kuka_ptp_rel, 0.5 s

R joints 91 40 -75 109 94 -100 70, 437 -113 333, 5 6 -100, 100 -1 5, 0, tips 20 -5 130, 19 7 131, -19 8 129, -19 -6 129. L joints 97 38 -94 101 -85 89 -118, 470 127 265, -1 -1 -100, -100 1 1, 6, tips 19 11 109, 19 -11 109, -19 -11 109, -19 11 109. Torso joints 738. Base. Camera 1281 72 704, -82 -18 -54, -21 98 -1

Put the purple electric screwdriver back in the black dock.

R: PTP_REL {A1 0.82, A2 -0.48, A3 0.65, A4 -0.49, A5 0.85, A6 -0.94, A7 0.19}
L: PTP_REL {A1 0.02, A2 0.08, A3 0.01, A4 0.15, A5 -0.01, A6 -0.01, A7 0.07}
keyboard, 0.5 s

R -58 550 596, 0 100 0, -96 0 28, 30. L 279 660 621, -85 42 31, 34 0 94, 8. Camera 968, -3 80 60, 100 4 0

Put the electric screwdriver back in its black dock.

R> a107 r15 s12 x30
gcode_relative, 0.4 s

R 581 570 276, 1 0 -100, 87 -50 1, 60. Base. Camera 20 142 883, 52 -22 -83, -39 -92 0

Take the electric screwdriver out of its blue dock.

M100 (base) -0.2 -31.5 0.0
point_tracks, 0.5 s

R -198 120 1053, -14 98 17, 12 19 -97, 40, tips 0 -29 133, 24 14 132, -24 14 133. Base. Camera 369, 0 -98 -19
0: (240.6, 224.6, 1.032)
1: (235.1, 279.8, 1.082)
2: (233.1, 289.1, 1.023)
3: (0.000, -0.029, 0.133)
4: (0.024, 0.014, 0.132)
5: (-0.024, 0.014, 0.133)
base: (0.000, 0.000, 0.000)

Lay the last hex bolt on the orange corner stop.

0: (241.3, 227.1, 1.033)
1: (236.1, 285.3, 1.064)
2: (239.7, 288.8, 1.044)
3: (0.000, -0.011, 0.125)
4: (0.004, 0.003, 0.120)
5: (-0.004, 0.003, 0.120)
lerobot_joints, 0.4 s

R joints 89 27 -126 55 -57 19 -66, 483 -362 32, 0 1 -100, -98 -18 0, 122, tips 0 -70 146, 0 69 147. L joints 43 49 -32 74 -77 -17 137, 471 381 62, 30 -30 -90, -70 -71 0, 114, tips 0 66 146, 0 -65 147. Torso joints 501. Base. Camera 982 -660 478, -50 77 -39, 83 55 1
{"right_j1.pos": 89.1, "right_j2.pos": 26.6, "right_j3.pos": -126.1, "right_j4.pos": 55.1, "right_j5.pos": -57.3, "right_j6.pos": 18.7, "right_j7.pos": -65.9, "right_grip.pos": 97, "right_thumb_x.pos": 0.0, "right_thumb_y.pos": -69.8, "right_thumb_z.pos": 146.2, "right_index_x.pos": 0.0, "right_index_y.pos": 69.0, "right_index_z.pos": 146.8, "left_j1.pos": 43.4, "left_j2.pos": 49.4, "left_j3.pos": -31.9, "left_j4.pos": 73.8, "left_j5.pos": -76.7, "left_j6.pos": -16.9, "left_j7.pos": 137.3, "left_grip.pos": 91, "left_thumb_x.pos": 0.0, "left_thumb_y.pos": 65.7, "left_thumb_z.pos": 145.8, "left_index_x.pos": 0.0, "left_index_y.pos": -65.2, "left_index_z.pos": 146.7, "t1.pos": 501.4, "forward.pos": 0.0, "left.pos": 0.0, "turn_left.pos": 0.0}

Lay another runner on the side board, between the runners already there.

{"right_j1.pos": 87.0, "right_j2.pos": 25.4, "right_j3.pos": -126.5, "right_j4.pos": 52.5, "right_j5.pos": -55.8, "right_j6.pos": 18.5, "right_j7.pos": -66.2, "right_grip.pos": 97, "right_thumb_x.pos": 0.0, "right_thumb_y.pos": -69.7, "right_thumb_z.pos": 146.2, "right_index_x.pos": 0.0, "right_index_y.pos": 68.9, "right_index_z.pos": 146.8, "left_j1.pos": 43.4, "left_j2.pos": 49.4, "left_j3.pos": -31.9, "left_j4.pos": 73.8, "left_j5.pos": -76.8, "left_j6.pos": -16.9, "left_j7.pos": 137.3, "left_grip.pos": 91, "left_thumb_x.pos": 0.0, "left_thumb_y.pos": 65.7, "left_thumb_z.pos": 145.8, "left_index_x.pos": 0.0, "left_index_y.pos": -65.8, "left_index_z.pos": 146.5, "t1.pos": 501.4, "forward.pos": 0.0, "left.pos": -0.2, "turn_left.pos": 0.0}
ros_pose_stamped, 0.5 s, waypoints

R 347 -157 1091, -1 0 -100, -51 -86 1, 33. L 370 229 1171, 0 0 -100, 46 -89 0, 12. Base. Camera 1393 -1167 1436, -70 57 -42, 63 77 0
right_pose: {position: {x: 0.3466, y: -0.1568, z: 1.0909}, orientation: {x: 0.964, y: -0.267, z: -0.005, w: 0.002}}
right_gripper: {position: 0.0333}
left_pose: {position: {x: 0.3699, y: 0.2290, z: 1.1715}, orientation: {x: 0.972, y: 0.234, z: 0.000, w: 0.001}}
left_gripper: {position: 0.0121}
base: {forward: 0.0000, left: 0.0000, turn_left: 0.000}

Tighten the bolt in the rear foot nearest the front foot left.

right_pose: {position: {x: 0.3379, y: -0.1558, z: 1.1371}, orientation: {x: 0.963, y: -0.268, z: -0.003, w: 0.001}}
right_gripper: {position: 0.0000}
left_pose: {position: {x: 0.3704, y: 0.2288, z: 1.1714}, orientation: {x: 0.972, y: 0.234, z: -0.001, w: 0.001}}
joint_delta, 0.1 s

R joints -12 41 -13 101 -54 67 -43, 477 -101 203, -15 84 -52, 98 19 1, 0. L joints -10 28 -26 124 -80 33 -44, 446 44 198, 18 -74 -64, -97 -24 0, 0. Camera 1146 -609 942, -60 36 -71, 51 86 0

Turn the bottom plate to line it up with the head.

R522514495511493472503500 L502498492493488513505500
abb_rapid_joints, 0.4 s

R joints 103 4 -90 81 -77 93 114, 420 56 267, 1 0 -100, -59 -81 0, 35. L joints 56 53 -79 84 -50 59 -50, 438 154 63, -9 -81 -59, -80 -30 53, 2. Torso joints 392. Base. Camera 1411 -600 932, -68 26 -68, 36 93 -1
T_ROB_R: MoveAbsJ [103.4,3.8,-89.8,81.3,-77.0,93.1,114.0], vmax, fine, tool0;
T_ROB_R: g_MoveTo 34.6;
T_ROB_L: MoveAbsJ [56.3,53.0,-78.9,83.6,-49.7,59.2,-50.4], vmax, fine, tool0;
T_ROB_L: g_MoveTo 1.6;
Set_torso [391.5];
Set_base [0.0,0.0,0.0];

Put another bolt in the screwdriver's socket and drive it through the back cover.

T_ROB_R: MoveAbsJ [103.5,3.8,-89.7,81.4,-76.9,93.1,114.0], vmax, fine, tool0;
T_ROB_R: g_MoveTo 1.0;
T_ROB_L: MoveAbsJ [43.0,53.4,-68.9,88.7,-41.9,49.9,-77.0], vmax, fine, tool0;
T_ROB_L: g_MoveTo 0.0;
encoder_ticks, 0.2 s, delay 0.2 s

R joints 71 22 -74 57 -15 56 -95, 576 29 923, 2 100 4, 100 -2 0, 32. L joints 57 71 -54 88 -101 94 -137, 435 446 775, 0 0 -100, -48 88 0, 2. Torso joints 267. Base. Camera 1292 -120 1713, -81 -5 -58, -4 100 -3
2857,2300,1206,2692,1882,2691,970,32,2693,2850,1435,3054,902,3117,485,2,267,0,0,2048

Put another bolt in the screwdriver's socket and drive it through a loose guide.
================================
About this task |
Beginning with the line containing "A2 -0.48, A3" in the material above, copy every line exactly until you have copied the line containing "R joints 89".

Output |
R: PTP_REL {A1 0.82, A2 -0.48, A3 0.65, A4 -0.49, A5 0.85, A6 -0.94, A7 0.19}
L: PTP_REL {A1 0.02, A2 0.08, A3 0.01, A4 0.15, A5 -0.01, A6 -0.01, A7 0.07}
keyboard, 0.5 s

R -58 550 596, 0 100 0, -96 0 28, 30. L 279 660 621, -85 42 31, 34 0 94, 8. Camera 968, -3 80 60, 100 4 0

Put the electric screwdriver back in its black dock.

R> a107 r15 s12 x30
gcode_relative, 0.4 s

R 581 570 276, 1 0 -100, 87 -50 1, 60. Base. Camera 20 142 883, 52 -22 -83, -39 -92 0

Take the electric screwdriver out of its blue dock.

M100 (base) -0.2 -31.5 0.0
point_tracks, 0.5 s

R -198 120 1053, -14 98 17, 12 19 -97, 40, tips 0 -29 133, 24 14 132, -24 14 133. Base. Camera 369, 0 -98 -19
0: (240.6, 224.6, 1.032)
1: (235.1, 279.8, 1.082)
2: (233.1, 289.1, 1.023)
3: (0.000, -0.029, 0.133)
4: (0.024, 0.014, 0.132)
5: (-0.024, 0.014, 0.133)
base: (0.000, 0.000, 0.000)

Lay the last hex bolt on the orange corner stop.

0: (241.3, 227.1, 1.033)
1: (236.1, 285.3, 1.064)
2: (239.7, 288.8, 1.044)
3: (0.000, -0.011, 0.125)
4: (0.004, 0.003, 0.120)
5: (-0.004, 0.003, 0.120)
lerobot_joints, 0.4 s

R joints 89 27 -126 55 -57 19 -66, 483 -362 32, 0 1 -100, -98 -18 0, 122, tips 0 -70 146, 0 69 147. L joints 43 49 -32 74 -77 -17 137, 471 381 62, 30 -30 -90, -70 -71 0, 114, tips 0 66 146, 0 -65 147. Torso joints 501. Base. Camera 982 -660 478, -50 77 -39, 83 55 1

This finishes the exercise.